Prior to discharge, a dual chamber pacemaker was placed due to nonresolution of complete heart block. She remained an inpatient for a total of 6 weeks in the cardiology department. Following hospital discharge, she completed the prescribed 6 weeks total of methotrexate and MMF. A repeat check of troponin concentration was done when she was an outpatient, to monitor response to treatment, and was within normal range. She was transitioned to fulvestrant, an estrogen receptor downregulator, for treatment of her malignancy. She was not restarted on ICI therapy. She continued to follow up with cardiology, and interrogation of her device at 9 months after her initial presentation revealed continued complete pacemaker dependence.
Discussion
Although ICIs have proven to be effective against many cancers, their use is associated with IRAEs, and the T lymphocyte activation seen with ICIs is not specific for cancer cells. This activation can lead to autoimmune-like adverse events that involve various organ systems, and IRAEs have been reported to occur in 60%-80% of patients treated with ICIs.3 Cardiovascular adverse events that have been reported include myocarditis, cardiomyopathy, arrhythmias, pericarditis, vasculitis, atherosclerotic cardiovascular events, Takotsubo syndrome, and venous thromboembolism.3 Myocarditis has the highest mortality rate, estimated to be as high as 50%, and occurs in about 1% of patients treated with ICIs.3
The exact mechanism of ICI-related myocarditis is not completely understood, but it is believed to be related to the ICI inhibition of pathways that protect cardiomyocytes against autoreactive lymphocytes and therefore allow for activation of T cells targeting cardiomyocytes.6 Histologically, endomyocardial biopsies show immune infiltrates, specifically T lymphocyte infiltration expressing CD8+.7
Overall, the majority of cases occur early in the treatment course, occurring within the first 1 or 2 treatment cycles.8 Currently, no guidelines have been developed for baseline screening for ICI-associated myocarditis in patients being treated with ICIs. Workup includes laboratory studies with cardiac biomarkers, including troponin, creatine kinase-myocardial band, and N-terminal pro-brain natriuretic peptide, as well as echocardiography, although approximately 50% of patients will have preserved left ventricular ejection fraction.7 Further investigations can include cardiac magnetic resonance imaging and endomyocardial biopsy.
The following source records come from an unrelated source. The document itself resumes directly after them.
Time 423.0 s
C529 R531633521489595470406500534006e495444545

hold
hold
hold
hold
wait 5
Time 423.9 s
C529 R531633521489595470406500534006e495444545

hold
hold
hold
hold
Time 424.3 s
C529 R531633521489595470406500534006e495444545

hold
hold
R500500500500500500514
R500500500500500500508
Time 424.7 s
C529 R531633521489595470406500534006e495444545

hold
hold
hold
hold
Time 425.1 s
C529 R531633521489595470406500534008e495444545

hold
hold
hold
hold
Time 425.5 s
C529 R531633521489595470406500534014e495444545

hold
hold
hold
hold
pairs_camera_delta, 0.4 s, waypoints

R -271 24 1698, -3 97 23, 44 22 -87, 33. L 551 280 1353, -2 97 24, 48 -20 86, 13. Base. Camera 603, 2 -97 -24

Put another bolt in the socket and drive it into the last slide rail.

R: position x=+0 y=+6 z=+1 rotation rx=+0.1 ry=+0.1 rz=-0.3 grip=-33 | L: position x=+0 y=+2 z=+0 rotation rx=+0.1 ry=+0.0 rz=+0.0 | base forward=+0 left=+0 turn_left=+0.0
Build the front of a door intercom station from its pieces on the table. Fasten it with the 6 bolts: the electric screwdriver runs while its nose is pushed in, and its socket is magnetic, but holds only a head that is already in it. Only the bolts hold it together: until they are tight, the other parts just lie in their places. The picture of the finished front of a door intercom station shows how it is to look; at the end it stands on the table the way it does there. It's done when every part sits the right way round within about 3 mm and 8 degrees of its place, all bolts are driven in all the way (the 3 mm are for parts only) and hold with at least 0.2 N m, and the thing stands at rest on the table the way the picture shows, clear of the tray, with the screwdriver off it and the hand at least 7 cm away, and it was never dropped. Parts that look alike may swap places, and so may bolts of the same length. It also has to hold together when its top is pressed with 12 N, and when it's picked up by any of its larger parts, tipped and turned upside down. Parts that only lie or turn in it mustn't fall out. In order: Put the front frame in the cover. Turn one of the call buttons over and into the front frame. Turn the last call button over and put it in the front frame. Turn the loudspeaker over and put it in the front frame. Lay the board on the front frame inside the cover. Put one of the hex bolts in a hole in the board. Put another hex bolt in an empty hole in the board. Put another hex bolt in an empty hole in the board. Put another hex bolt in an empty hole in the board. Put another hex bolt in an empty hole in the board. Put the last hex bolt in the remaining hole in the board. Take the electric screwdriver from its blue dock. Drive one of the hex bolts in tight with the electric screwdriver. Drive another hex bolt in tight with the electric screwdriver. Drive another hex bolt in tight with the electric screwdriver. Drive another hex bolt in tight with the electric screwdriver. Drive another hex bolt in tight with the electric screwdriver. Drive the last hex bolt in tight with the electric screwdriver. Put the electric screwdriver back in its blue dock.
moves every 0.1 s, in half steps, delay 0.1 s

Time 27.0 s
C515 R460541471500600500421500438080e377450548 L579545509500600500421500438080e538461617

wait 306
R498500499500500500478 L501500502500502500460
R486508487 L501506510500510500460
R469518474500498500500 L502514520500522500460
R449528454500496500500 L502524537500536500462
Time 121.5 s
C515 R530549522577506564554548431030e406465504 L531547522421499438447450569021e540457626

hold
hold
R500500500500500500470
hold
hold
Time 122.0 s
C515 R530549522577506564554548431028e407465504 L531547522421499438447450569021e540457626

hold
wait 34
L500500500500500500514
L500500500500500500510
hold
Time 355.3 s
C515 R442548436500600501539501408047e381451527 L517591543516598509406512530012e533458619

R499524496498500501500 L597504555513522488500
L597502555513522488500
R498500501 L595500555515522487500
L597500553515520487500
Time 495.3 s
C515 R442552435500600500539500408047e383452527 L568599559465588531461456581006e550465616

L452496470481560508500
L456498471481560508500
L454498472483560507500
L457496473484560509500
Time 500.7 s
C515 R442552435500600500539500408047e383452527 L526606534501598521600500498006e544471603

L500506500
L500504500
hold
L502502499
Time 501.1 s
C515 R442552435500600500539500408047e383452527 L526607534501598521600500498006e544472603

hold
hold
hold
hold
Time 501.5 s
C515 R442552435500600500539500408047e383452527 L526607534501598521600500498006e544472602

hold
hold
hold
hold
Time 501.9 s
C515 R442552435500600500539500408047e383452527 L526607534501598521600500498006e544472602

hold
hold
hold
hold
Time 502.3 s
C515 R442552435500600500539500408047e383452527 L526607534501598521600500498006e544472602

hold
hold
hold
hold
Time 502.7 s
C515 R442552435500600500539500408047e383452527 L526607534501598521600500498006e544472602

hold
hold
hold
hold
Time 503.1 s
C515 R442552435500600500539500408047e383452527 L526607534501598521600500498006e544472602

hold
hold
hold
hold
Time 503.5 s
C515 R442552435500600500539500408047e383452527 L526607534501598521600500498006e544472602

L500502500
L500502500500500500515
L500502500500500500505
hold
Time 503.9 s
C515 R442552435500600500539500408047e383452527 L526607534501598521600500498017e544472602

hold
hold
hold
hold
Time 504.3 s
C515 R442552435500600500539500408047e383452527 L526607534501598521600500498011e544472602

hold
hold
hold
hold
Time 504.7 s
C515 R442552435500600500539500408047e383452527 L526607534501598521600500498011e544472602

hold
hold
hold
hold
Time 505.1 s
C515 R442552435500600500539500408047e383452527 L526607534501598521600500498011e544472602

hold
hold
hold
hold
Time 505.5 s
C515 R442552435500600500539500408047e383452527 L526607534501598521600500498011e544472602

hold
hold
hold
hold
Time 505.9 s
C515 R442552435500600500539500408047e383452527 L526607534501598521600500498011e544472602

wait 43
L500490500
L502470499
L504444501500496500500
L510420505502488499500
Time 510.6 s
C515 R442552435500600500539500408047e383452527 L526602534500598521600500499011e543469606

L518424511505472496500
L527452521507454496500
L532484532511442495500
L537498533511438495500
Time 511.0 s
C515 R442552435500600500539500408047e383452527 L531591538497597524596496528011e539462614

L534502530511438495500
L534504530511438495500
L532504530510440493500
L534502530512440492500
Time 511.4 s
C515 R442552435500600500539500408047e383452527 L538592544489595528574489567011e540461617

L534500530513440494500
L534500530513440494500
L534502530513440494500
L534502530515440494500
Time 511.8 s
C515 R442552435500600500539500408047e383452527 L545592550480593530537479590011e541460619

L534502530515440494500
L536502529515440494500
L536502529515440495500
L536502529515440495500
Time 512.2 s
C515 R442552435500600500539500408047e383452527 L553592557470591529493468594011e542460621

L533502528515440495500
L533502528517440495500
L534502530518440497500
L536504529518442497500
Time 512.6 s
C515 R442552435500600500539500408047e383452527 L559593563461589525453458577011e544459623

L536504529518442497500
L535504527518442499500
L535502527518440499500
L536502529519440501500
Treatment includes discontinuation of ICIs and initiation of corticosteroids.3 Despite the increasing use of ICIs, no evidence-based guidelines have been established for management of their known IRAEs. Beyond glucocorticoids, which are typically considered the first line of treatment, alternative treatments are based on case reports.4 Troponin concentrations are monitored serially to assess response to treatment, with escalation if the patient fails to respond or worsens.7
Our case report characterizes the response to combination immunosuppressive therapy of abatacept, methotrexate, and MMF in a patient with steroid-induced psychosis. This information can be used to guide similar cases, and treatments should be reviewed in a larger analysis. Despite the unlikelihood of large trials, any research into the efficacy of immunosuppressive combinations used as therapy for ICI-associated myocarditis would benefit the management of this potentially growing group of patients.
Conclusion
Alternative treatments, besides high-dose steroids for ICI-associated myocarditis, warrant further investigation, and prospective trials are needed to determine if other treatment options are superior.
Novel Teaching Points.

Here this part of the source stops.